March 13, 2019 (L'Espresso) — It is a fact, not an opinion. The words “adultery” and “homosexuality” have both disappeared from the Magisterium of the Church, the highest, that which reports to the Roman pontiff.

About the first word this was already known. It disappeared completely just when it would have been most natural to say it, at the two synods on the family and shortly afterward, when Pope Francis settled the accounts in the exhortation “Amoris Laetitia.”

The disappearance of the second is more recent. And this too happened right at the moment at which it seemed impossible not to say it: at the February 21–24 summit at the Vatican on sexual abuse committed by priests and bishops, almost all of it against the young and very young of the same sex.

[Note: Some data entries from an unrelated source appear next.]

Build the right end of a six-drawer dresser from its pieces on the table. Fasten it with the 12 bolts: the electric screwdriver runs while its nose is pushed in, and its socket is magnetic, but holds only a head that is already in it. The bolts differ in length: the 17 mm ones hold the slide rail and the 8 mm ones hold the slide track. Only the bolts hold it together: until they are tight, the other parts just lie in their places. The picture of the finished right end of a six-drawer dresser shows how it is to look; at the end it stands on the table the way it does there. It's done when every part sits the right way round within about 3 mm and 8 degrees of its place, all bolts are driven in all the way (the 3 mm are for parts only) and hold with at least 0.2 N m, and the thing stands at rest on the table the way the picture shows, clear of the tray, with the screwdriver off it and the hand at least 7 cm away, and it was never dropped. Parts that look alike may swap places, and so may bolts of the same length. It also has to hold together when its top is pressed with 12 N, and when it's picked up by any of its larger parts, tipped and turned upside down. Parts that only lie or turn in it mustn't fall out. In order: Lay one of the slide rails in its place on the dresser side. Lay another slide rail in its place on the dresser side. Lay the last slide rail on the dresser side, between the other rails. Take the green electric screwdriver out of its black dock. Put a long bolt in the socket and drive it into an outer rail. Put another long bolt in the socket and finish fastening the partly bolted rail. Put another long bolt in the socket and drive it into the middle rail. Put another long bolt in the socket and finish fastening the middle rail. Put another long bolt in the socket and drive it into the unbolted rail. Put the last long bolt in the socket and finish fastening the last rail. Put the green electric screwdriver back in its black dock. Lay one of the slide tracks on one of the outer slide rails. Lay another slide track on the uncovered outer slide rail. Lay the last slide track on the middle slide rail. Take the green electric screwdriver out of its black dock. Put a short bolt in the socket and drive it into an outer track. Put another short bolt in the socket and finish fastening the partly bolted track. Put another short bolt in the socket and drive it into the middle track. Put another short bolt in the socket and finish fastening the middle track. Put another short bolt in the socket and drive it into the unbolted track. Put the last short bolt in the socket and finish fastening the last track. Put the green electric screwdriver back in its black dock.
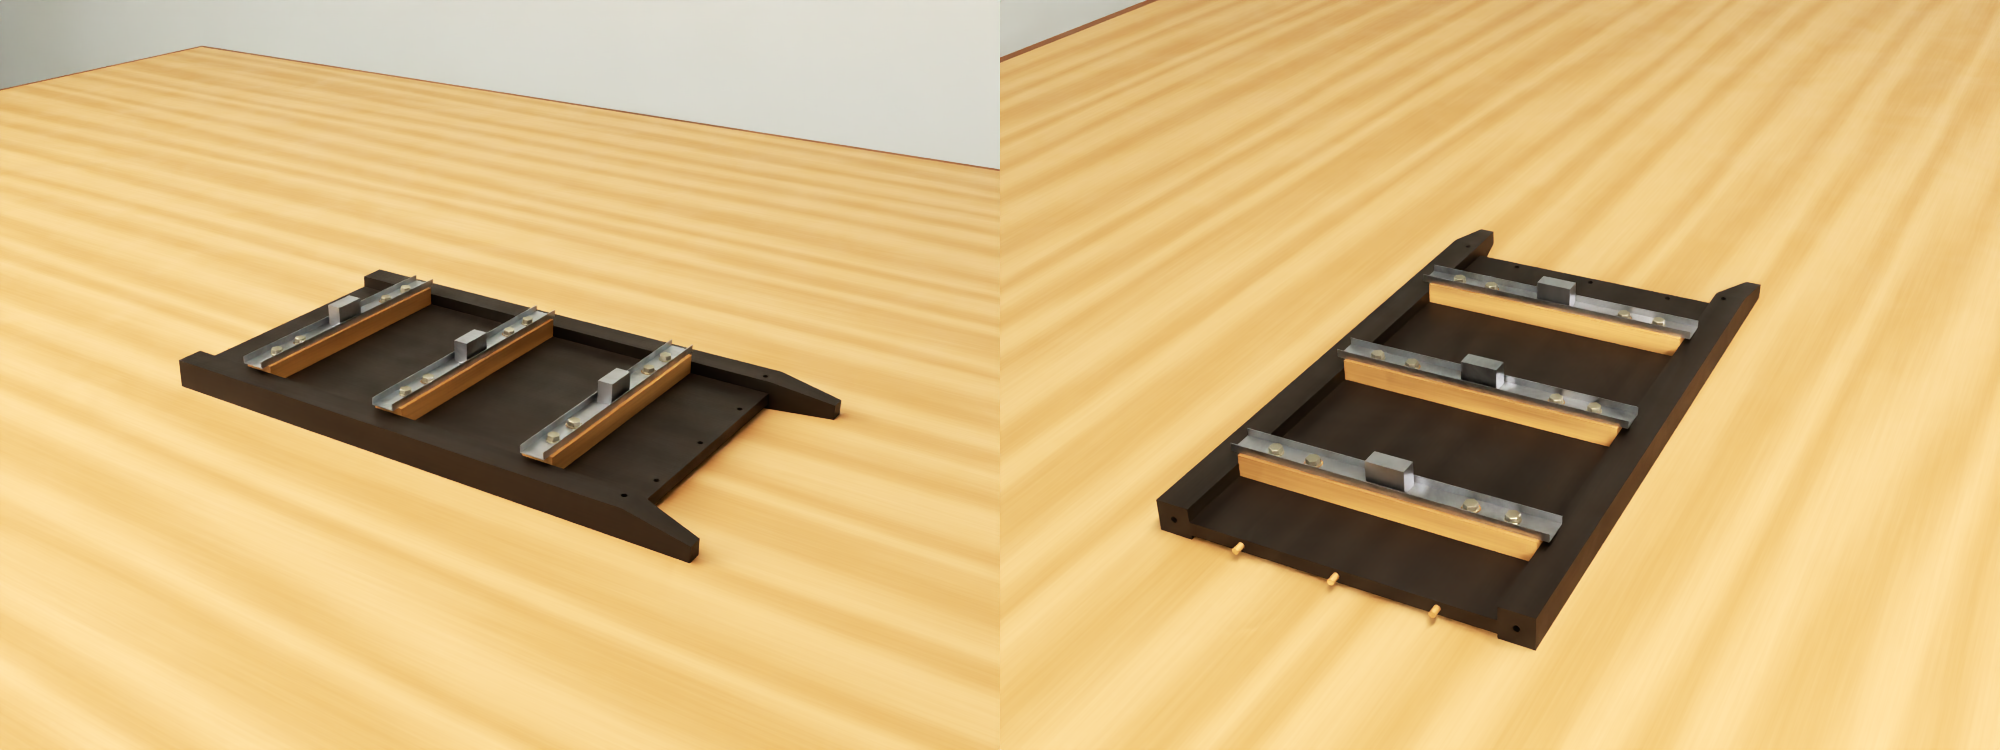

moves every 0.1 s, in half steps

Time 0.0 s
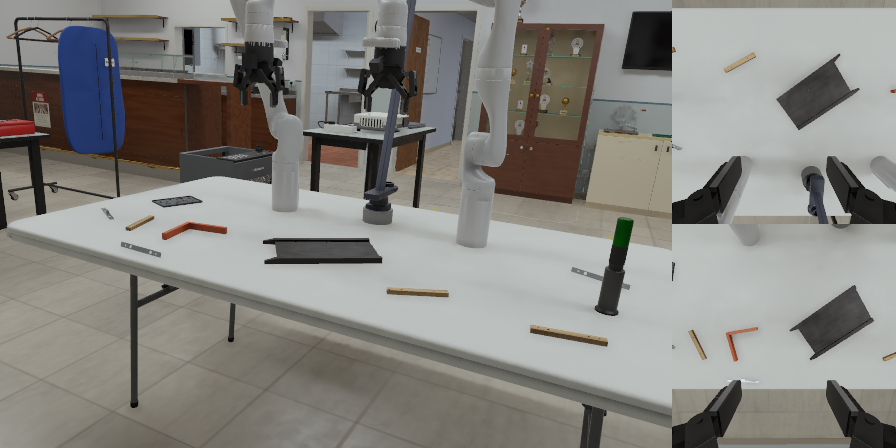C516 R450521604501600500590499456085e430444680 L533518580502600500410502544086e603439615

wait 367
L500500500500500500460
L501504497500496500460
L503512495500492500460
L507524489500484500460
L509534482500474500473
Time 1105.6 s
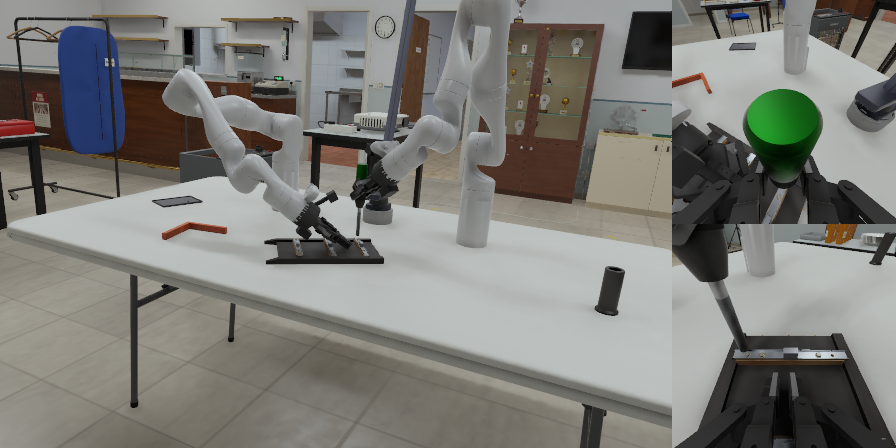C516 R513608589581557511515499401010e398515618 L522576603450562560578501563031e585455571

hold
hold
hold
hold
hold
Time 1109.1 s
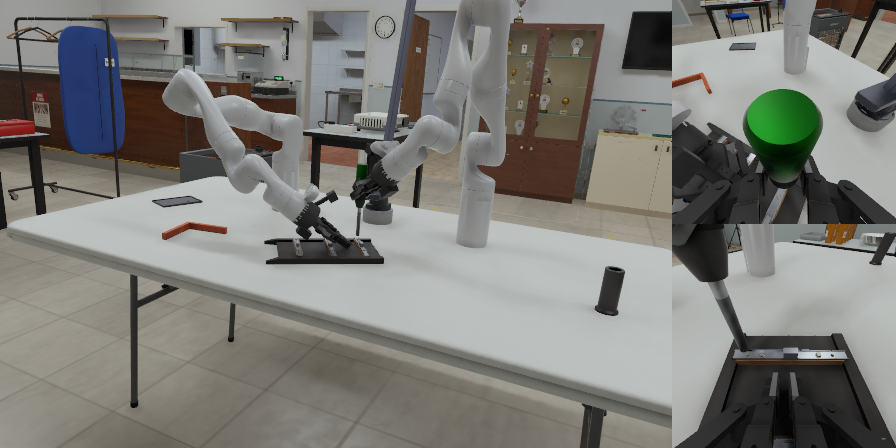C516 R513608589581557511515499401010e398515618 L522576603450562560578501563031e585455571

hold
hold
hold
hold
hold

“It is known that when one wishes to marginalize or eliminate some truth, there is no need to contradict it openly; on the contrary, this would be the worst strategy, because it would prompt open reactions and draw attention. Much better, instead, to pass over it in silence, not talk about it anymore, to lock it up with the old junk in the attic or the basement, and over the span of some time all memory of it will be lost, and life will go on as if it were no longer there.”

This observation was made by Dom Giulio Meiattini, a Benedictine monk of the abbey of the Madonna della Scala in Noci, professor of theology at the Pontifical Athenaeum of St. Anselm in Rome, in the preface to the second edition of his book “Amoris laetitia? The sacraments reduced to morality.”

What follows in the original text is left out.